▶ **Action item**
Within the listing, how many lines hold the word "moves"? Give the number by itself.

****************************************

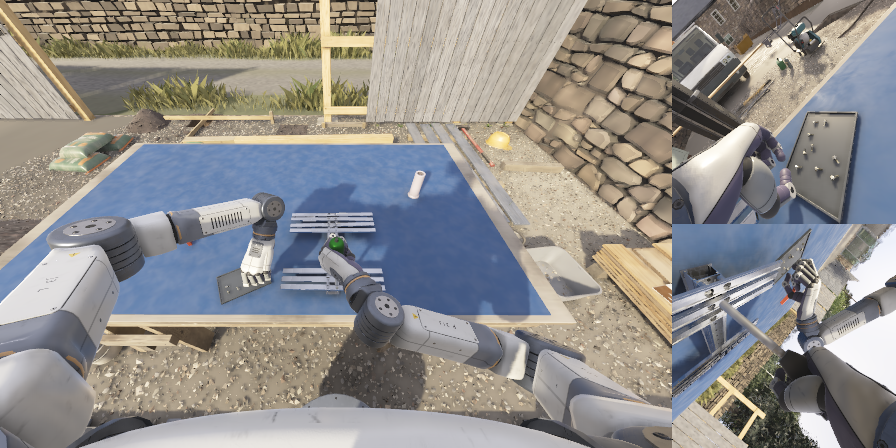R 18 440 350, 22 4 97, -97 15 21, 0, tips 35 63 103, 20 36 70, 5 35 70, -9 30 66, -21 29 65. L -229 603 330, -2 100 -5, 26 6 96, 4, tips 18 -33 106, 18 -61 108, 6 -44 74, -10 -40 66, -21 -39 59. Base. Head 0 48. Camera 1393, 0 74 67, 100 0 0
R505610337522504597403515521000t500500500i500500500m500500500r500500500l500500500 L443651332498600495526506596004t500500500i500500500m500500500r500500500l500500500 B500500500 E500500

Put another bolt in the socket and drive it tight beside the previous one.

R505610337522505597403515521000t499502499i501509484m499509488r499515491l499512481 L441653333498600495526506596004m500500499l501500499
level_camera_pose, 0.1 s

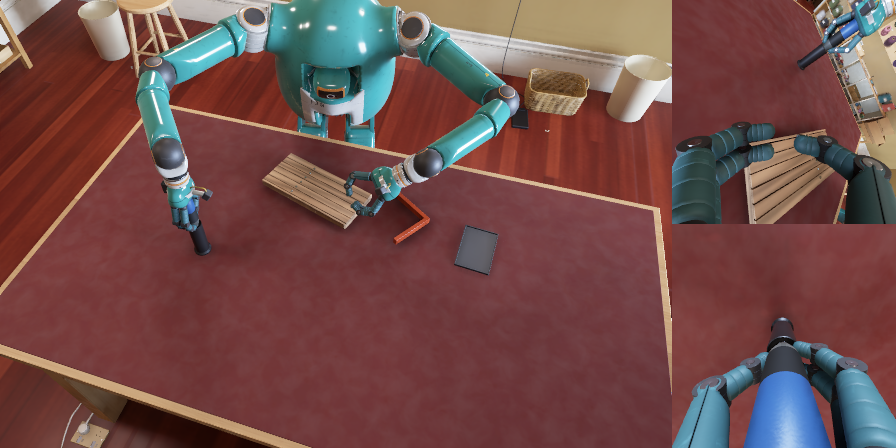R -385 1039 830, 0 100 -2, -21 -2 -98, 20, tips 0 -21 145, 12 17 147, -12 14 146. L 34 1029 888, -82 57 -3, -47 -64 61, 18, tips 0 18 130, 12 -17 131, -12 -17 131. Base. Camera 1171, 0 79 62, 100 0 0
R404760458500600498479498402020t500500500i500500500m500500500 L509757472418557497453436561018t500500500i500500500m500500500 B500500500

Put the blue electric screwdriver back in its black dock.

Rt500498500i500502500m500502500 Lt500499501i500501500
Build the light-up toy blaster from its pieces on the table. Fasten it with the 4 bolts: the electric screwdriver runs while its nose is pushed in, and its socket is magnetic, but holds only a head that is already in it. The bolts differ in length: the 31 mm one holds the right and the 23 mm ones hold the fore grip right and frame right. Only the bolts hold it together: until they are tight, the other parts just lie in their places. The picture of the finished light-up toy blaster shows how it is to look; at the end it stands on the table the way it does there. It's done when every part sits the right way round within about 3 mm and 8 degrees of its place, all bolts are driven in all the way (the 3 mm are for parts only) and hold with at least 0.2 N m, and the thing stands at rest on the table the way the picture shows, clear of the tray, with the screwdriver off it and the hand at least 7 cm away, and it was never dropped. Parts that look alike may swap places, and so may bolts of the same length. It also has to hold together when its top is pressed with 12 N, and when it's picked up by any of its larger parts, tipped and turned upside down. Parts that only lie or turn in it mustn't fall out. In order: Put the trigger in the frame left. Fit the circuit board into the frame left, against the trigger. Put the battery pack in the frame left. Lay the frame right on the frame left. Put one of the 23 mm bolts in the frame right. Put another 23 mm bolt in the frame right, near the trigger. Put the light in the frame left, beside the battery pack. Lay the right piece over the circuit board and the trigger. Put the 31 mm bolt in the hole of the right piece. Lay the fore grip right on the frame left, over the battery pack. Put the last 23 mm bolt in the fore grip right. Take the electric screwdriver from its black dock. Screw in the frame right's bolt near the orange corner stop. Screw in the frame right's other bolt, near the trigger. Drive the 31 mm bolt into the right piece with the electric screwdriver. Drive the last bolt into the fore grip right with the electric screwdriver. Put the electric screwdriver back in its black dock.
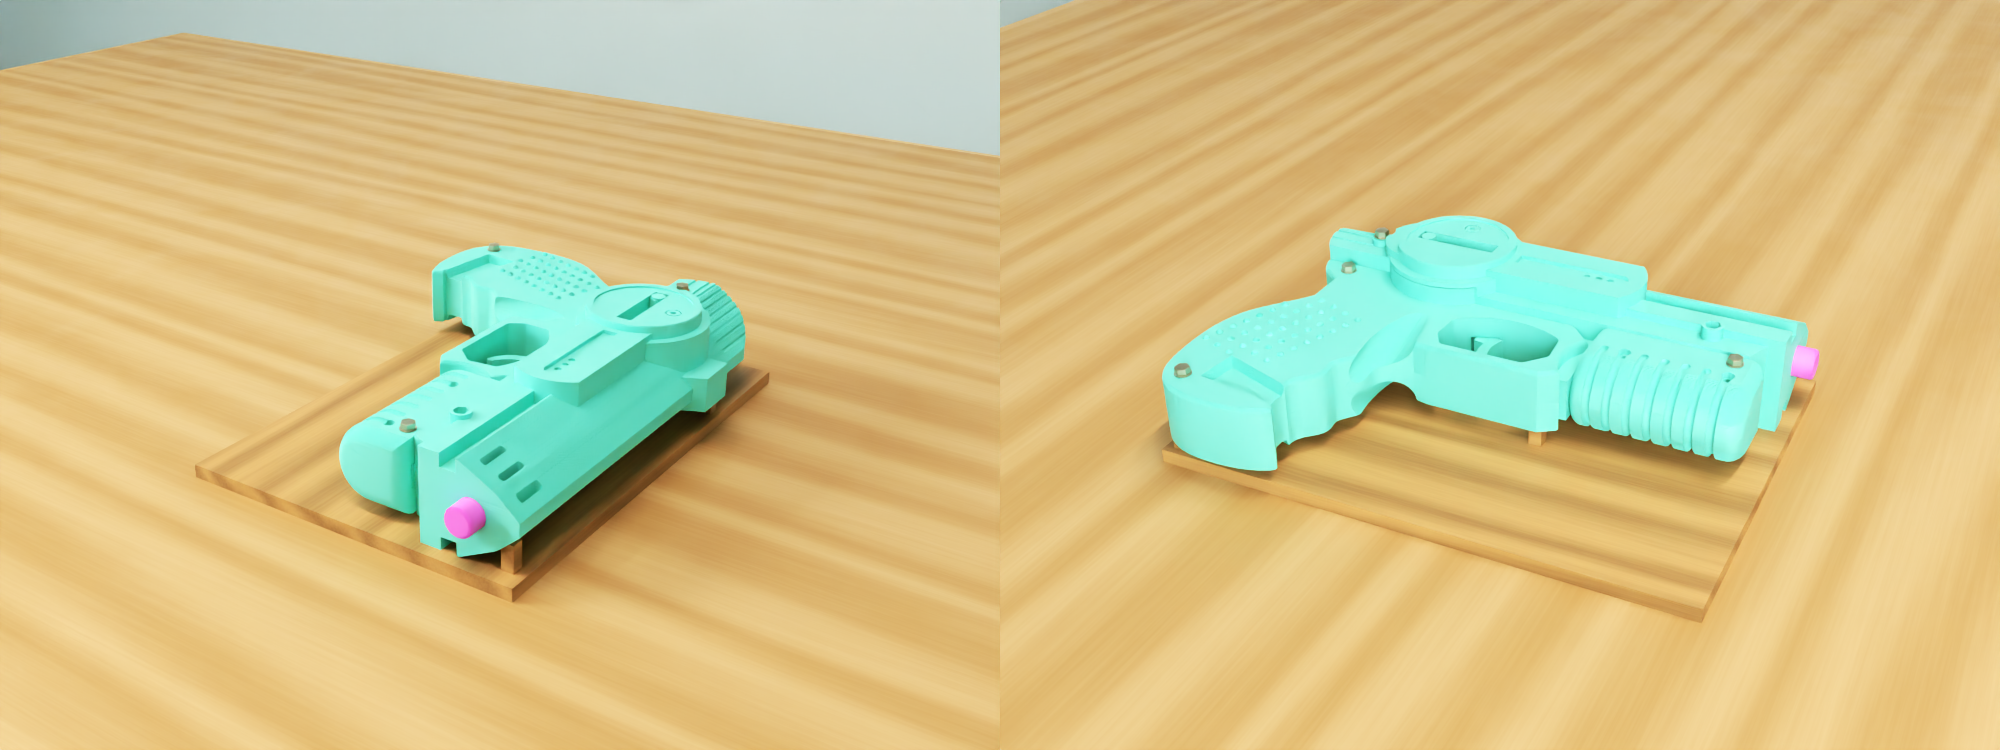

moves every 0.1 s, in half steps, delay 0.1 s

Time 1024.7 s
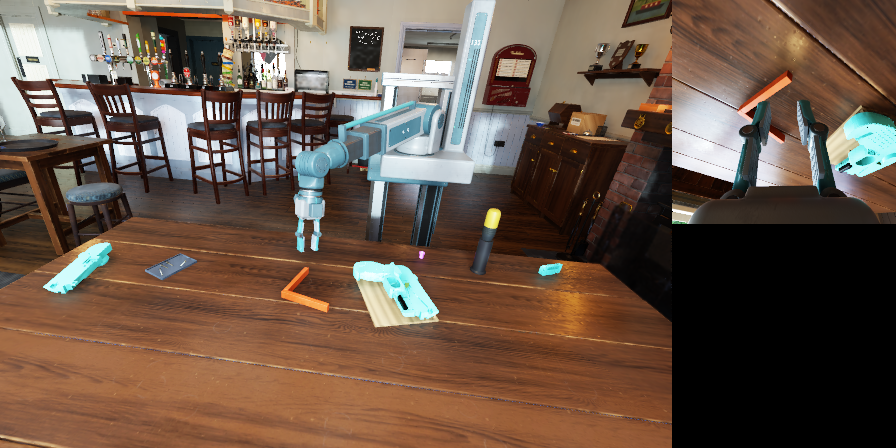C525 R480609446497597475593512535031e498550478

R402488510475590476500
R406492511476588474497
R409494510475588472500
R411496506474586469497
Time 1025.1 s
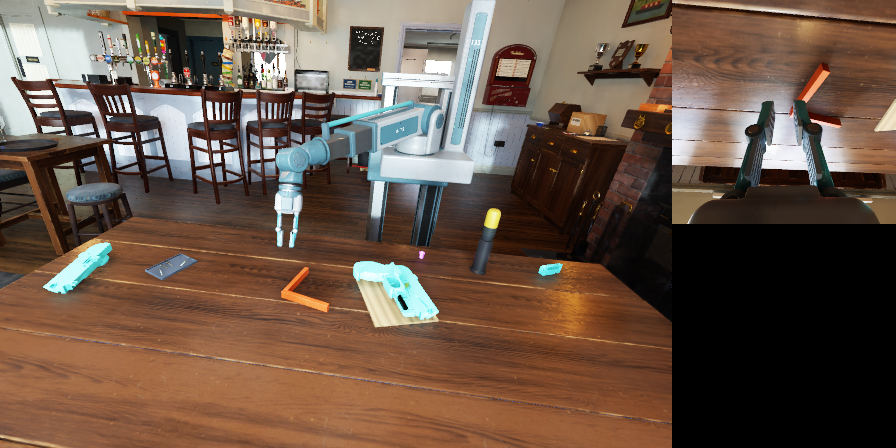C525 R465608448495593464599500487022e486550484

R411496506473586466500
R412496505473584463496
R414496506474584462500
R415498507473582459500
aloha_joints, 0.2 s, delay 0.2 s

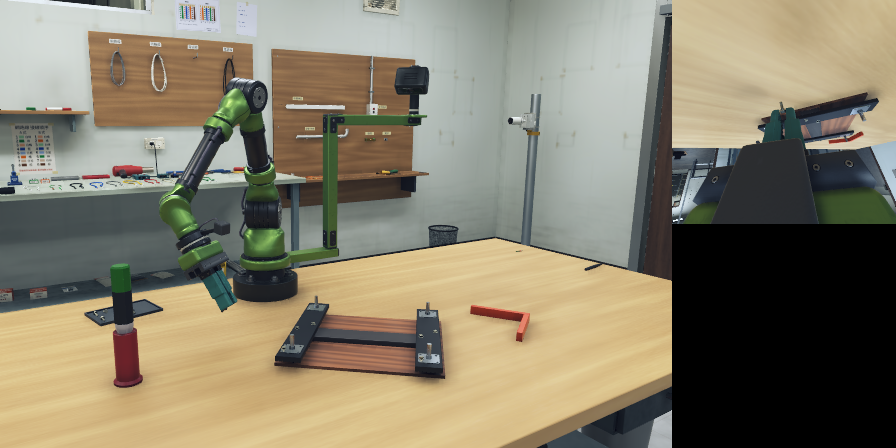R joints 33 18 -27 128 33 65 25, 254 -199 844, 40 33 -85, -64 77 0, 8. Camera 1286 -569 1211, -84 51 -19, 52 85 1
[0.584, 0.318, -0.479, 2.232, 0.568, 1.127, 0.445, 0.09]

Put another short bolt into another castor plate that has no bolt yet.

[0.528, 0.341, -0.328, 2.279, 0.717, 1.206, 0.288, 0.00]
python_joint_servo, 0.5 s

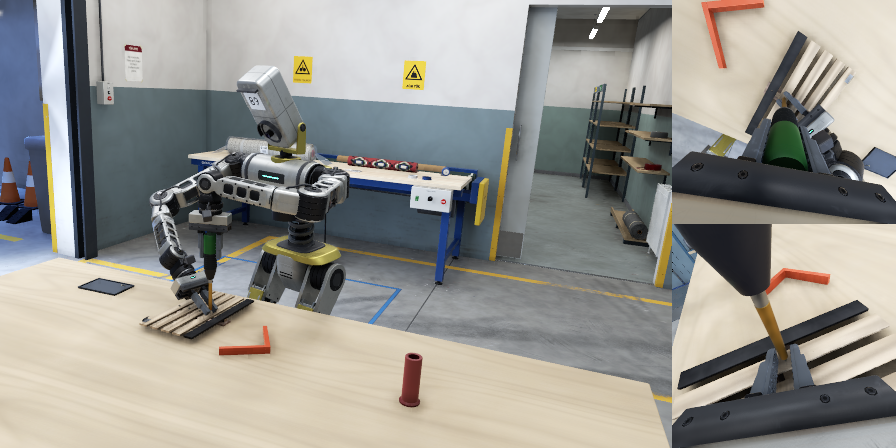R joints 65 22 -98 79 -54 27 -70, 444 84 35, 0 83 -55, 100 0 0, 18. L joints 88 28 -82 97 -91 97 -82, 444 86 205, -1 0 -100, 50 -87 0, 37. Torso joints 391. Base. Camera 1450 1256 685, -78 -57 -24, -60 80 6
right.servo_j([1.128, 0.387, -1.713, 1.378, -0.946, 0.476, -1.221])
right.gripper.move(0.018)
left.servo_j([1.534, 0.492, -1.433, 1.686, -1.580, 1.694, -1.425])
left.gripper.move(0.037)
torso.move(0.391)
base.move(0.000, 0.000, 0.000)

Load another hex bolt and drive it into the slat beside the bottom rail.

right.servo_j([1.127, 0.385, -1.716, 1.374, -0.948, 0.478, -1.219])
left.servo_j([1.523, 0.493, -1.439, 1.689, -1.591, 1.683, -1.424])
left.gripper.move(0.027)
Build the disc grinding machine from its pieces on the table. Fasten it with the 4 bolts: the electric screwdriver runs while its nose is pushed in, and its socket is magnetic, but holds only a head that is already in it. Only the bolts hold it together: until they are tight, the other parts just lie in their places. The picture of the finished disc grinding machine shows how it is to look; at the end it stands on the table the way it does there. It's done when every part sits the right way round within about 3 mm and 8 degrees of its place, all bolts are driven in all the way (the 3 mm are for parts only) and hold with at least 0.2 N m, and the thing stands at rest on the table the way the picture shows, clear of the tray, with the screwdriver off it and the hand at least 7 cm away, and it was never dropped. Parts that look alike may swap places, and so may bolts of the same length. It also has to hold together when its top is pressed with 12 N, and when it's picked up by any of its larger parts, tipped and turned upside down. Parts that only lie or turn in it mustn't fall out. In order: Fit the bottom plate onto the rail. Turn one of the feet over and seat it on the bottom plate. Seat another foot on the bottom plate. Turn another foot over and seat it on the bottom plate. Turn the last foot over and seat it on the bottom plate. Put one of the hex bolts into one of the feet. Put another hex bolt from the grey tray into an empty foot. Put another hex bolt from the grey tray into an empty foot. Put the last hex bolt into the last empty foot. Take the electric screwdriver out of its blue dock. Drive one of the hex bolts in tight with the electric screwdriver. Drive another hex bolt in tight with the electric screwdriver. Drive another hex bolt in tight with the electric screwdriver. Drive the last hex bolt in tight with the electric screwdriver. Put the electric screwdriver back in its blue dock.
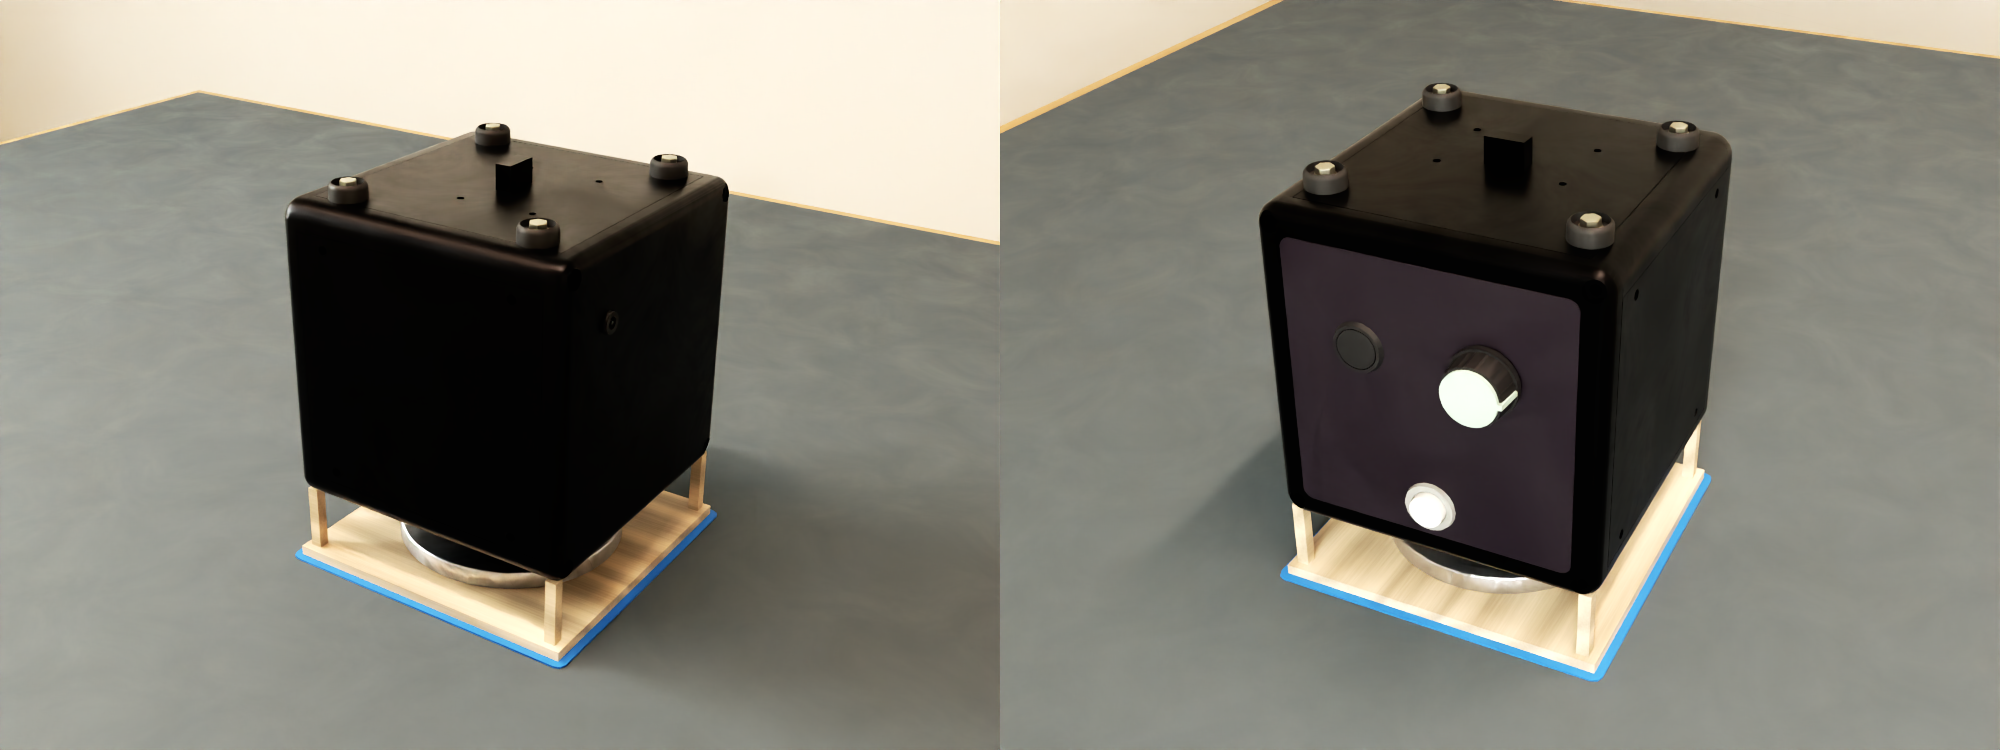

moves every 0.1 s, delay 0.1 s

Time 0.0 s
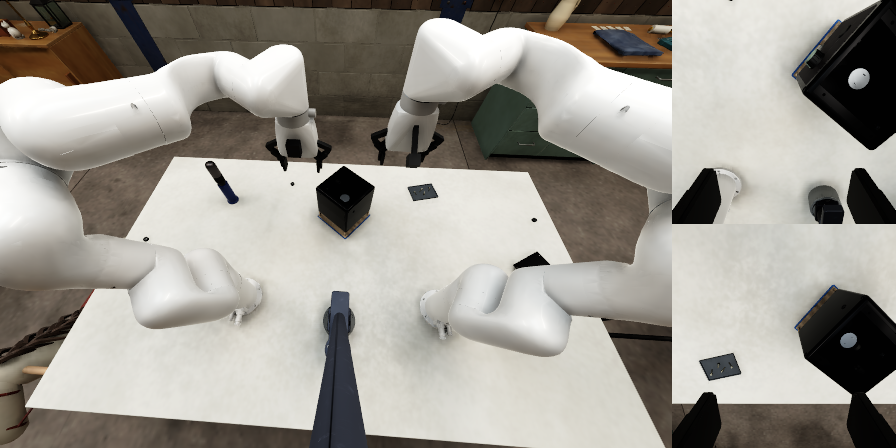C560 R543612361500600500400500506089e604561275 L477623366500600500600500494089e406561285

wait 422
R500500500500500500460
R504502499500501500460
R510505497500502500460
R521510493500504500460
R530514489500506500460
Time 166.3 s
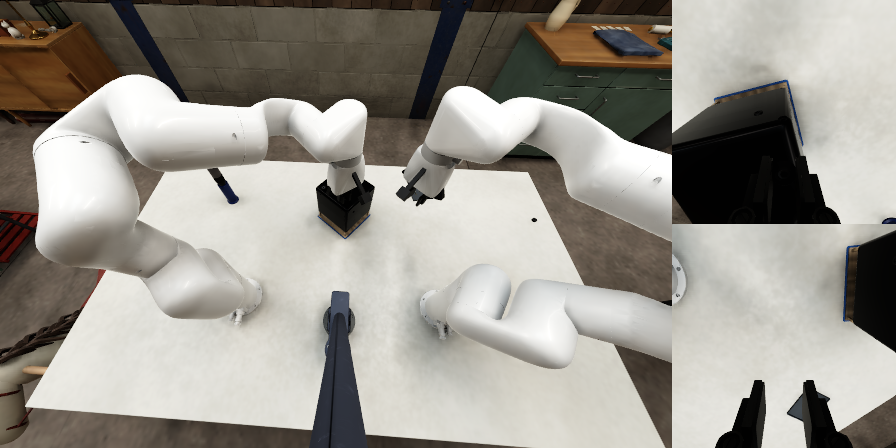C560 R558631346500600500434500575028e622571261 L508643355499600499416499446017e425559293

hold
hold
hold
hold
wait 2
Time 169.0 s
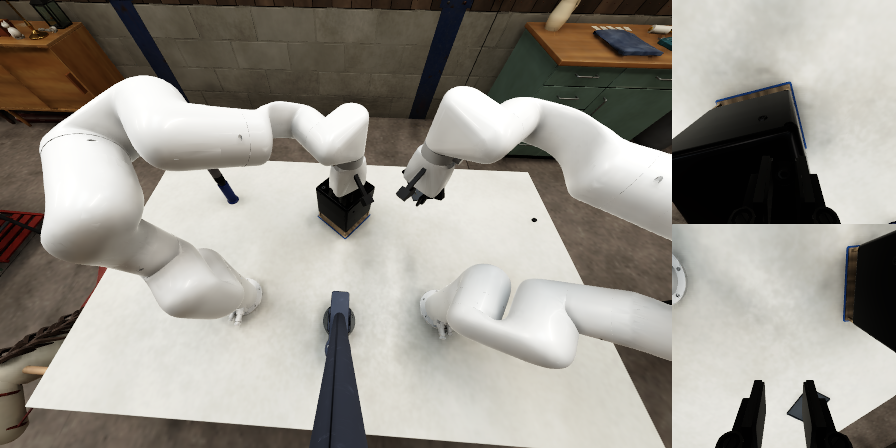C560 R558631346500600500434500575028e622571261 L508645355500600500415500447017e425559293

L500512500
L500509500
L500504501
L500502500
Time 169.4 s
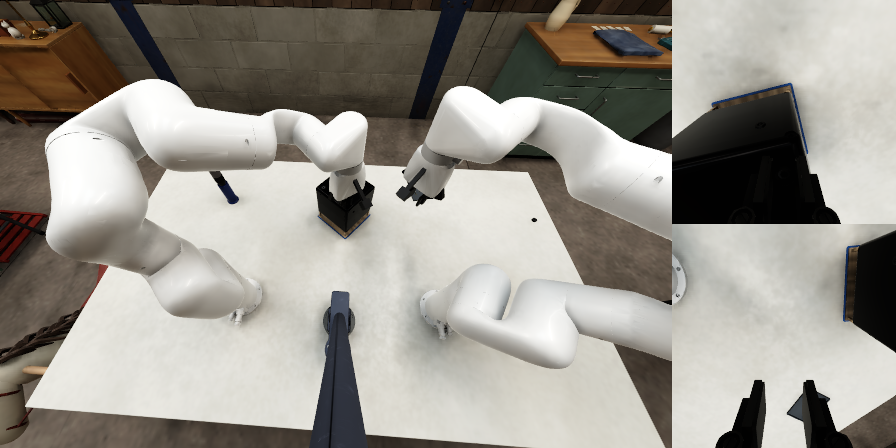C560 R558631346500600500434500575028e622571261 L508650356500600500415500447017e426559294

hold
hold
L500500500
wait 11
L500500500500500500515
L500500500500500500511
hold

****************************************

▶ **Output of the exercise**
2